One year after its adoption, the Pact for the Future stands as one of the most significant multilateral achievements. Despite rising geopolitical complexity—marked by fragmentation, financial constraints, and reform pressures—the Pact’s value has only grown, with governments now focused on safeguarding what was agreed and accelerating practical implementation. Progress is advancing across intergovernmental processes (including new mechanisms on AI governance, outcomes emerging from ECOSOC and global conferences, and strengthened coordination with international financial institutions), as well as at the country level, where Resident Coordinators are integrating Pact priorities into national SDG acceleration efforts.

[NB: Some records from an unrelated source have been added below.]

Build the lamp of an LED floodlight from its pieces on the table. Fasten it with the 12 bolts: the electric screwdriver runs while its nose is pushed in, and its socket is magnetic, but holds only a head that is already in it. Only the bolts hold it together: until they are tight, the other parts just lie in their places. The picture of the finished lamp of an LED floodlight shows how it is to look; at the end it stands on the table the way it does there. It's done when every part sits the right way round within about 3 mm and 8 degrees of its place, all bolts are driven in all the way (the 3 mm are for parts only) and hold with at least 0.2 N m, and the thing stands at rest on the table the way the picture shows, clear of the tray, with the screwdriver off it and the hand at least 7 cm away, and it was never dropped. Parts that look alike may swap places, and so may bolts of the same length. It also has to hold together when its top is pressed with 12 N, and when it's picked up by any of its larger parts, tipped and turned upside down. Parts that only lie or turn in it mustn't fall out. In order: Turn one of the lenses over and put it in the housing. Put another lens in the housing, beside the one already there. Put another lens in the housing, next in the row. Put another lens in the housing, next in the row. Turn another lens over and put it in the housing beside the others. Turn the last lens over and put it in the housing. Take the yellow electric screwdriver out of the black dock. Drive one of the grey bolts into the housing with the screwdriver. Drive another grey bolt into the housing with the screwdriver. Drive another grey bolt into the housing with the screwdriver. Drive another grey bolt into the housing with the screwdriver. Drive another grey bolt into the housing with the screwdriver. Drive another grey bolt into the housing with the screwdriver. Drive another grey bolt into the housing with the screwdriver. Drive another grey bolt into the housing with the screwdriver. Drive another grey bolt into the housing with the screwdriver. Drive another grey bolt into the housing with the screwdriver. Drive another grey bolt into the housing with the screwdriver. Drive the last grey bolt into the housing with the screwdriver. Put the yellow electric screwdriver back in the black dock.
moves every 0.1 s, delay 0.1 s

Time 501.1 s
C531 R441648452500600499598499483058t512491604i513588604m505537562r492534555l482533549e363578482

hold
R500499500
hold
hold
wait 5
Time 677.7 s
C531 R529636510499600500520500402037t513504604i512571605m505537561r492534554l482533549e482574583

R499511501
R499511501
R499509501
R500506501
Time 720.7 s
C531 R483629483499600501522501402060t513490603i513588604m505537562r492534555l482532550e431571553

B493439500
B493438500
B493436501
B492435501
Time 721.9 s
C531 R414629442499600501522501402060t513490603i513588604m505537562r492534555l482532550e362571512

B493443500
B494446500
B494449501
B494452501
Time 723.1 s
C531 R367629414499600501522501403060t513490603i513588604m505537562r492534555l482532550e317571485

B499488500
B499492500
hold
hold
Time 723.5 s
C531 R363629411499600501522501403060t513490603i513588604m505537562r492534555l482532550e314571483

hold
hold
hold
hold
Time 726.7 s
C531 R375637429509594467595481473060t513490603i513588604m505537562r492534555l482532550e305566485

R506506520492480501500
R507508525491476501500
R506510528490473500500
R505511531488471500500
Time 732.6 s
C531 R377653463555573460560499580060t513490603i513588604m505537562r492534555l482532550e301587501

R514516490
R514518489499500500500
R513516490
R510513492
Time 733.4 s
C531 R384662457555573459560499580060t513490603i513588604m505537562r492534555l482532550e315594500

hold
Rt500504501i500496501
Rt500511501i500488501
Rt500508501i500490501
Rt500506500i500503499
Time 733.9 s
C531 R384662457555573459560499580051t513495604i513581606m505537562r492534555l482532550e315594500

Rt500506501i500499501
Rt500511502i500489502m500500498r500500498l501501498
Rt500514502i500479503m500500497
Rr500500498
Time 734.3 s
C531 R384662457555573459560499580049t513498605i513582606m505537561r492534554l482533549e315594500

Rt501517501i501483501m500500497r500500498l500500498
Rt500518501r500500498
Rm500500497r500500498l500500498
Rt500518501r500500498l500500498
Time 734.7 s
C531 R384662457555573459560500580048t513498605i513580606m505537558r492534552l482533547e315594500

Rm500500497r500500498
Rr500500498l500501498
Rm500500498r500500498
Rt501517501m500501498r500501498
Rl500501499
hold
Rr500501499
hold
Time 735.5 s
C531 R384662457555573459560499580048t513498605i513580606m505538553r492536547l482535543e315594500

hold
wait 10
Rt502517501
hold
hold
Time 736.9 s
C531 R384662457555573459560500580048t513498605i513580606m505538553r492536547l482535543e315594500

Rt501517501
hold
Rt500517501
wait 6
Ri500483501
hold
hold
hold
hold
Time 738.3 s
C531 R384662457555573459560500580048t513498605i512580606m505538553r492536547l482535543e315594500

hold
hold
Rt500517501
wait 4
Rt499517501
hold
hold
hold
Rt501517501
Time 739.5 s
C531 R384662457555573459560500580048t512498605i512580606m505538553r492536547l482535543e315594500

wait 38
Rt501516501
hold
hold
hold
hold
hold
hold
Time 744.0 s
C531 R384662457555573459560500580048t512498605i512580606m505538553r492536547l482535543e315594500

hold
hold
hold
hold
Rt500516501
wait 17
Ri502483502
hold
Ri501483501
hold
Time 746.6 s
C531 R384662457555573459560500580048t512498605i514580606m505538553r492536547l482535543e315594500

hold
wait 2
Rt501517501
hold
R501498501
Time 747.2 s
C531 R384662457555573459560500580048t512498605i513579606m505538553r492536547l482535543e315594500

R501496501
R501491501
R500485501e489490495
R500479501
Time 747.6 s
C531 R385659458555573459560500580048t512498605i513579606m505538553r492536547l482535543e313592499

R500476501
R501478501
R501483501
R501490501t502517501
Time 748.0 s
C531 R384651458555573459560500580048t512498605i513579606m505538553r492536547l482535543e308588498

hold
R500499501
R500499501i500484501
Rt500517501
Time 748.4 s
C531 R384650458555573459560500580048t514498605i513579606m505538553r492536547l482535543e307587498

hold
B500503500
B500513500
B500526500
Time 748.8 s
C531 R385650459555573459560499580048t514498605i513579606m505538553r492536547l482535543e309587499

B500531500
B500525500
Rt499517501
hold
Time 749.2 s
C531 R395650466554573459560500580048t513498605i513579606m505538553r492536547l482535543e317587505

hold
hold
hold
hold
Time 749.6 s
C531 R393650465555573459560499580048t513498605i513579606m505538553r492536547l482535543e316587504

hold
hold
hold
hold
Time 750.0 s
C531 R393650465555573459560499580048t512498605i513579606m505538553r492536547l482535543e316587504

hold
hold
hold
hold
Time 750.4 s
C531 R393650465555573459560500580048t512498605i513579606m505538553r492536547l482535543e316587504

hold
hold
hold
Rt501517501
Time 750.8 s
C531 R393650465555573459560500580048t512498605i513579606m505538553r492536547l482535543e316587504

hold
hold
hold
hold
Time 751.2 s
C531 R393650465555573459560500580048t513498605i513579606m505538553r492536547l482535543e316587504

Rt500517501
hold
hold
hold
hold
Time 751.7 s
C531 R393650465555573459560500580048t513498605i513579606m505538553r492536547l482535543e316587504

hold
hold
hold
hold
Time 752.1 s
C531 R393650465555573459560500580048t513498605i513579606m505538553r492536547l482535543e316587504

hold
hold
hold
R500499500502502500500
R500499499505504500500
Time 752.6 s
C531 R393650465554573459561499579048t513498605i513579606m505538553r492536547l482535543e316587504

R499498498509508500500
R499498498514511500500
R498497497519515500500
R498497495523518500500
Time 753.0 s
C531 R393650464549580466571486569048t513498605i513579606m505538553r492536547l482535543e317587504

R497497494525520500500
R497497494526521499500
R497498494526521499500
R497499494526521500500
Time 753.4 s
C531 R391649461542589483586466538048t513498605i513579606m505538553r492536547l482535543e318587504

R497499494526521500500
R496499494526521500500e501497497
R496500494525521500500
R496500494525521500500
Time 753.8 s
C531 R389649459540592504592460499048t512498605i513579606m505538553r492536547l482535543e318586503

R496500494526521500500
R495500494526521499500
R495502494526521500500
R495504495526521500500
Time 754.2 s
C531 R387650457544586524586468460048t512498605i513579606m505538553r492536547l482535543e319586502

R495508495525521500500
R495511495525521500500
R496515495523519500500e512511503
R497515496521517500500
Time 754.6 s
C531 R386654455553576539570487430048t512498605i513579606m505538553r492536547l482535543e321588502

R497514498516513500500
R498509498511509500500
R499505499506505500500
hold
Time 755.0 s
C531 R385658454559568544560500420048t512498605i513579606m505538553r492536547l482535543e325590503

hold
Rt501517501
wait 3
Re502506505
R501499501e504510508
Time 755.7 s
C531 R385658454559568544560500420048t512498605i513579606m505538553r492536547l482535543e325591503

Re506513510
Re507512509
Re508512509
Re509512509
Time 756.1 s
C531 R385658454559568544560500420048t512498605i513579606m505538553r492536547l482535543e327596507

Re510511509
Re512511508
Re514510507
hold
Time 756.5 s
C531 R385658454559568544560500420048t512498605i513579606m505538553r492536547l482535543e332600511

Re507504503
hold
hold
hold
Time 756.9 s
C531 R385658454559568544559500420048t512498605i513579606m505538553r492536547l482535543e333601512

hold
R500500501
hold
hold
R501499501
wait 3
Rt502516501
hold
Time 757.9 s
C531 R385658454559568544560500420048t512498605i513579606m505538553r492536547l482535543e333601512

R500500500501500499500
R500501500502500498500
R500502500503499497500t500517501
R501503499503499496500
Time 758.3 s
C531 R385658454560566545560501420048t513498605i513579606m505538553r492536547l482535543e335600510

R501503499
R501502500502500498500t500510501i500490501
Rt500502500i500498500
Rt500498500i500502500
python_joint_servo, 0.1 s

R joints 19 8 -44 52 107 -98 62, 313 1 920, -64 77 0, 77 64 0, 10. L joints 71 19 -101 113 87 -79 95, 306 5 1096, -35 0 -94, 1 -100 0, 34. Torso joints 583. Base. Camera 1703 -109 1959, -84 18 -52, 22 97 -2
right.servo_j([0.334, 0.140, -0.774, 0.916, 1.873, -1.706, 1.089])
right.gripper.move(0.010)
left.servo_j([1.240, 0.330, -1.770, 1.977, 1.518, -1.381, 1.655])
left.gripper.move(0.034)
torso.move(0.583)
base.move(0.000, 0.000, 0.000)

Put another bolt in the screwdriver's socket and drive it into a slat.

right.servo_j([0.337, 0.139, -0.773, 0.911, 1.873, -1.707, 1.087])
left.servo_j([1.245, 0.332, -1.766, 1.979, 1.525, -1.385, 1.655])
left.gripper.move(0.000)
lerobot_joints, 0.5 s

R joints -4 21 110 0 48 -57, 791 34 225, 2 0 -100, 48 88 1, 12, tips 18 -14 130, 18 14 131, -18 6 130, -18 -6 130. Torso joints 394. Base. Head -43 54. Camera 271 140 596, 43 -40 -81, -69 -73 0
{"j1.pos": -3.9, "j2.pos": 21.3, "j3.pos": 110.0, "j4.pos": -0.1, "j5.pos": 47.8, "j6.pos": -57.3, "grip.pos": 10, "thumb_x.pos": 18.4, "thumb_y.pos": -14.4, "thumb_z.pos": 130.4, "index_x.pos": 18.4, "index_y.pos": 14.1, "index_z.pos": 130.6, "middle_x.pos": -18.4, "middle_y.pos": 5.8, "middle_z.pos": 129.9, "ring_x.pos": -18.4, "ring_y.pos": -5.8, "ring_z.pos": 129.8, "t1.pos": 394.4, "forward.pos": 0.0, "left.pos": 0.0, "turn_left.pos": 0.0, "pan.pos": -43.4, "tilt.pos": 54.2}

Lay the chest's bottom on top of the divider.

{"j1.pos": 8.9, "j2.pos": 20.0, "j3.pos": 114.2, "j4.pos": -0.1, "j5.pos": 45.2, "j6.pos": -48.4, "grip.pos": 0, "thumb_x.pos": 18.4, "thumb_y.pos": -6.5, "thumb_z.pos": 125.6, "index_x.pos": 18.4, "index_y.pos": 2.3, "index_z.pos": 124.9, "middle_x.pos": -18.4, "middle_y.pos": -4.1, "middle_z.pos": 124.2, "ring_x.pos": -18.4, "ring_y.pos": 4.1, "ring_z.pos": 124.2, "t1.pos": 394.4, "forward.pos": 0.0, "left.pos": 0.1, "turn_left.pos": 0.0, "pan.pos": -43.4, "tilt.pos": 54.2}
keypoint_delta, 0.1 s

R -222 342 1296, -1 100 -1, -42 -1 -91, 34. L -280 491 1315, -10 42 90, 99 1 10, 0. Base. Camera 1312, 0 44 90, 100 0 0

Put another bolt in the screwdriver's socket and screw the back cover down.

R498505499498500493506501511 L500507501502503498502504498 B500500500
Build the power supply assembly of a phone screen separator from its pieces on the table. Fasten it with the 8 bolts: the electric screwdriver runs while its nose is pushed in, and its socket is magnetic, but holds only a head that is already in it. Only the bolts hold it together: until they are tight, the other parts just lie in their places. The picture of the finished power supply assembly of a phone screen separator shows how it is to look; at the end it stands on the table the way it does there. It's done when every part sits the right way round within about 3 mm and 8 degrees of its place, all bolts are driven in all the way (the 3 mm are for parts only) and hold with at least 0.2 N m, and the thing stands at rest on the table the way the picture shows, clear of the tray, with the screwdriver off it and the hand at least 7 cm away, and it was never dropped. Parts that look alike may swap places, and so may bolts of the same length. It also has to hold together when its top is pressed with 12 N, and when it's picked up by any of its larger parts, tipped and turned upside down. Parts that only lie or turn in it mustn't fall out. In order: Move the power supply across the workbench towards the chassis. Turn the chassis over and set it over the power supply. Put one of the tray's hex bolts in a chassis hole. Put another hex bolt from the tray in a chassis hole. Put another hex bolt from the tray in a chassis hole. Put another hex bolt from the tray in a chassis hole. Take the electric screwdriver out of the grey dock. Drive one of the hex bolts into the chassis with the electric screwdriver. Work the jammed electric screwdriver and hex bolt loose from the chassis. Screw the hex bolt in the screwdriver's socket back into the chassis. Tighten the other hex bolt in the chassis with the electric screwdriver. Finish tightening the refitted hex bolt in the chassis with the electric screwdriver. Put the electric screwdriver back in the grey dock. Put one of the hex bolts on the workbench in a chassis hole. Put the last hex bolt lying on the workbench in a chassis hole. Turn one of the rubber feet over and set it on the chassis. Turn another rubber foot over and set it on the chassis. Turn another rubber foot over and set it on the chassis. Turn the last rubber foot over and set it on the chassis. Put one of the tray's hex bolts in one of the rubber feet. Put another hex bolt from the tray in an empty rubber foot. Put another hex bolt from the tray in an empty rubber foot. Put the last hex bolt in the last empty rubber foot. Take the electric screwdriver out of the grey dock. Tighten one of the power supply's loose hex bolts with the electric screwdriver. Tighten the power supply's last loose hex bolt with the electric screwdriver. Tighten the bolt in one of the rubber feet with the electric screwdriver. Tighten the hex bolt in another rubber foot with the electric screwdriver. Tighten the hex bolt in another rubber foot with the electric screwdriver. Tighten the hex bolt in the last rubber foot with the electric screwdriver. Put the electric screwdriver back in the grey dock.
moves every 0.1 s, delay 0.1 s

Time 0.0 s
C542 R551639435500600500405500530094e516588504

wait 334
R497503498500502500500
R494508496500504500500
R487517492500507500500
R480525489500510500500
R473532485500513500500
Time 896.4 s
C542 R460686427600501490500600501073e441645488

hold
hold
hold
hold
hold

What is equally clear, however, is that the Pact can only succeed through coherent, targeted, and scalable collaboration between the UN system and the private sector—reflected in 30 explicit references to private-sector engagement throughout the Pact and its annexes.
Participants underscored the persistent tension between ambitious global agendas and the operational reality of overstretched systems, duplicated mandates, overflowing summits, and stakeholder fatigue from multiple, overlapping entry points. Despite these challenges, employers emphasized their continued commitment to supporting multilateralism, provided that engagement mechanisms are clear, meaningful, and aligned with the practical realities of enterprises. The overarching message was that the main gap lies in implementation. Economic structures—including informal labour markets and the role of micro-, small-, and medium-sized enterprises (MSMEs) —must be central to delivering on the Pact. Social protection, financing, and labour policies are deeply interconnected and cannot be addressed in silos. Business associations stressed that meaningful, scalable partnership requires fewer but clearer and better-coordinated entry points; partnerships must be time-bound, results-oriented, and scalable; and engagement must be co-created around a focused set of shared priorities anchored in realistic country-level mechanisms.
Fragmentation, Multiple Entry Points & “Summit Fatigue”
- Business actors described a maze of overlapping entry points for issues like AI governance. This has resulted in companies and business groups struggling to identify which UN process is the most effective entry point on a given topic.
- While a single “entry point” sounds attractive, there was recognition that a single central hub can become a bottleneck if not carefully designed.
- There is growing fatigue from the proliferation of summits, forums, and high-level announcements. The same small group of private-sector representatives is often expected to attend multiple, duplicative events with limited follow-up.
Scale What Works, Sunset What Doesn’t
- Business representatives urged the UN to adopt this more disciplined, results‑oriented approach and ensuring mandates do not expand indefinitely without resources or relevance.
- Rather than generating new initiatives, the UN should scale proven partnerships, pilots, and models that already work.
- A positive example highlighted was the Global Alliance for Trade Facilitation’s customs streamlining partnership with UNICEF, targeted technology collaborations, and successful regional initiatives on skills and SDG acceleration.
- Participants encouraged using existing country-level mechanisms that bring together employers, workers, civil society, and youth, instead of creating new bodies or parallel structures. The aspiration is to avoid parallel tracks and instead build integrated spaces where different actors engage on Pact implementation together.
- Even in an era of donor fatigue, clear, measurable, time-bound initiatives have secured sustained or increased funding.
- Partnerships that are well-designed, limited in scope, and structured to end or evolve are more attractive and avoid institutional bloat.
Prioritizing Co-Creation
- Participants stressed the urgent need for clarity, prioritization, and realistic pathways for private sector participation. Employers noted frequent exclusion from the design of UN initiatives, inconsistent communication, and limited national‑level entry points, even though private sector is being expected to help deliver the Pact’s outcomes. Participants agreed that engagement must be co‑created, not imposed.
- Words like accountability used in a punitive tone are seen as off-putting. Employers respond better to “sustainable enterprises,” “skills,” “entrepreneurship,” “digital inclusion,” and MSME growth.
- Employers argued that they are often brought in at the final stages of initiatives instead of being part of co-creation from the beginning.
- A regional perspective from Asia noted that employers often learn about UN programs from the media rather than through systematic engagement.
- A regional perspective from Africa added that although collaboration with the UN Resident Coordinators can sometimes be challenging at the national levels, there is a strong potential for deeper engagement.
- In going forward participants floated the idea of focusing on 3–5 priority areas where private sector engagement has particularly strong leverage. For example, employers from Africa emphasised that advancing social protection and addressing informality will be essential steps to successfully implementing the Pact. Much is already being accomplished through private-sector engagement and commitment on the Pact. However, this needs to be documented and leveraged so that it is clear what needs to be identified as a shortage but at the same time recognizes achievements.